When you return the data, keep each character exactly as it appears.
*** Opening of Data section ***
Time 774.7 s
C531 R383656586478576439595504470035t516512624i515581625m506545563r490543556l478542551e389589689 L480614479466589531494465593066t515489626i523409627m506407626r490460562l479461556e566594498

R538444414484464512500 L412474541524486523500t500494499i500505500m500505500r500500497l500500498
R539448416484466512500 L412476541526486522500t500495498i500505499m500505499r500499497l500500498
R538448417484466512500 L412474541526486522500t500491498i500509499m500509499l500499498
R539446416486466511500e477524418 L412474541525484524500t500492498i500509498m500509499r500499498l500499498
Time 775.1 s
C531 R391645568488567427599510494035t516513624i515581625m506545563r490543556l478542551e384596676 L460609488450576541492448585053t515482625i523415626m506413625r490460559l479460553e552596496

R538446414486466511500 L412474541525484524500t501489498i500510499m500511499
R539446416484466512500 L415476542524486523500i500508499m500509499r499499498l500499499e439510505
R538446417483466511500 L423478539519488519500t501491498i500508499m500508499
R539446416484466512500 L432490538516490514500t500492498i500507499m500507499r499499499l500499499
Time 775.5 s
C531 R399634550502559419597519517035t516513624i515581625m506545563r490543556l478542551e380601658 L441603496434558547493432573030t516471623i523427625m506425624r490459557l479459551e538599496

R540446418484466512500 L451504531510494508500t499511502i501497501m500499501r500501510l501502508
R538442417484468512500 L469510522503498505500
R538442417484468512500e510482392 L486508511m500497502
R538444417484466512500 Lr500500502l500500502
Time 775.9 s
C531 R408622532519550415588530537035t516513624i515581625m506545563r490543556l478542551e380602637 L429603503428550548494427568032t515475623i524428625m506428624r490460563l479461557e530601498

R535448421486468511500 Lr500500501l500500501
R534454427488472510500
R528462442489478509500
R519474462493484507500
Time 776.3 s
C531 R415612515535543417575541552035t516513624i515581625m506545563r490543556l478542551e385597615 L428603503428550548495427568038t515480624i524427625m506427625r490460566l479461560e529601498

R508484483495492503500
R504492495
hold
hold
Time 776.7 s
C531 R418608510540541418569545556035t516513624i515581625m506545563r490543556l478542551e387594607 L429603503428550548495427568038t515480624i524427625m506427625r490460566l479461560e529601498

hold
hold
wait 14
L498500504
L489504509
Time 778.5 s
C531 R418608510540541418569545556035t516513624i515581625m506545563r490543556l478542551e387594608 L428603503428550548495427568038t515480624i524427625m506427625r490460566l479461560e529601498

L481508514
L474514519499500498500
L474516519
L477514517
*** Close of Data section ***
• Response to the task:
Time 774.7 s
C531 R383656586478576439595504470035t516512624i515581625m506545563r490543556l478542551e389589689 L480614479466589531494465593066t515489626i523409627m506407626r490460562l479461556e566594498

R538444414484464512500 L412474541524486523500t500494499i500505500m500505500r500500497l500500498
R539448416484466512500 L412476541526486522500t500495498i500505499m500505499r500499497l500500498
R538448417484466512500 L412474541526486522500t500491498i500509499m500509499l500499498
R539446416486466511500e477524418 L412474541525484524500t500492498i500509498m500509499r500499498l500499498
Time 775.1 s
C531 R391645568488567427599510494035t516513624i515581625m506545563r490543556l478542551e384596676 L460609488450576541492448585053t515482625i523415626m506413625r490460559l479460553e552596496

R538446414486466511500 L412474541525484524500t501489498i500510499m500511499
R539446416484466512500 L415476542524486523500i500508499m500509499r499499498l500499499e439510505
R538446417483466511500 L423478539519488519500t501491498i500508499m500508499
R539446416484466512500 L432490538516490514500t500492498i500507499m500507499r499499499l500499499
Time 775.5 s
C531 R399634550502559419597519517035t516513624i515581625m506545563r490543556l478542551e380601658 L441603496434558547493432573030t516471623i523427625m506425624r490459557l479459551e538599496

R540446418484466512500 L451504531510494508500t499511502i501497501m500499501r500501510l501502508
R538442417484468512500 L469510522503498505500
R538442417484468512500e510482392 L486508511m500497502
R538444417484466512500 Lr500500502l500500502
Time 775.9 s
C531 R408622532519550415588530537035t516513624i515581625m506545563r490543556l478542551e380602637 L429603503428550548494427568032t515475623i524428625m506428624r490460563l479461557e530601498

R535448421486468511500 Lr500500501l500500501
R534454427488472510500
R528462442489478509500
R519474462493484507500
Time 776.3 s
C531 R415612515535543417575541552035t516513624i515581625m506545563r490543556l478542551e385597615 L428603503428550548495427568038t515480624i524427625m506427625r490460566l479461560e529601498

R508484483495492503500
R504492495
hold
hold
Time 776.7 s
C531 R418608510540541418569545556035t516513624i515581625m506545563r490543556l478542551e387594607 L429603503428550548495427568038t515480624i524427625m506427625r490460566l479461560e529601498

hold
hold
wait 14
L498500504
L489504509
Time 778.5 s
C531 R418608510540541418569545556035t516513624i515581625m506545563r490543556l478542551e387594608 L428603503428550548495427568038t515480624i524427625m506427625r490460566l479461560e529601498

L481508514
L474514519499500498500
L474516519
L477514517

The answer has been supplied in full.